Affiliations: [a] Laboratory of Genetic Toxicology, National Institute of Pediatrics, Mexico City, Mexico | [b] Department of Pediatric Oncology, National Institute of Pediatrics, Mexico City, Mexico | [c] Oncological Surgery Service, National Institute of Pediatrics, Mexico City, Mexico
Correspondence:
[*]
Corresponding author: Araceli Vences-Mejía, Laboratory of Genetic Toxicology, National Institute of Pediatrics, Insurgentes Sur 3700-C Coyoacán, C.P. 04530 Mexico City, Mexico. Tel.: +52 55 10840900 x 1410; E-mail: [email protected].
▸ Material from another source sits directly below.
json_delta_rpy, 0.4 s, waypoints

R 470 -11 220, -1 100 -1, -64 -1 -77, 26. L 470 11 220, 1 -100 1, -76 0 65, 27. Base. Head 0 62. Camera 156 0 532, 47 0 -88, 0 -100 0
Abstract: BACKGROUND: Intratumoral up-regulation of genes coding for drug transporters and metabolizing enzymes, such as MDR1 and CYP3A4, after chemotherapy are linked to cancer drug resistance. However their expression in primary soft tissue sarcomas (STS) prior to drug treatment and their role in innate resistance remain unclear. OBJECTIVE: The aim of this study was characterize MDR1 and CYP3A4 expression pattern before to chemotherapy and its clinical implication in pediatric STS. METHODS: In this prospective study we analyzed MDR1 and CYP3A4 mRNA expression in both normal and tumor tissues from 28 newly diagnosed STS pediatric and then compared with patients’ clinical-pathological data, including chemotherapy response. RESULTS: Our data showed that the expression of the MDR1 gene was significantly higher in malignant tissue than in the normal tissues of patients with STS. In addition, high MDR1 expression was significantly associated with local advances, as well as poor response to treatment. In contrast, CYP3A4 expression level was negligible in both tumoral and non-tumoral tissues. CONCLUSIONS: These results suggest that a significant mRNA level of MDR1 gene was intrinsically present in STS before exposure to chemotherapeutic drugs, suggesting that MDR1 may be important contributors of innate chemoresistance of this tumor type.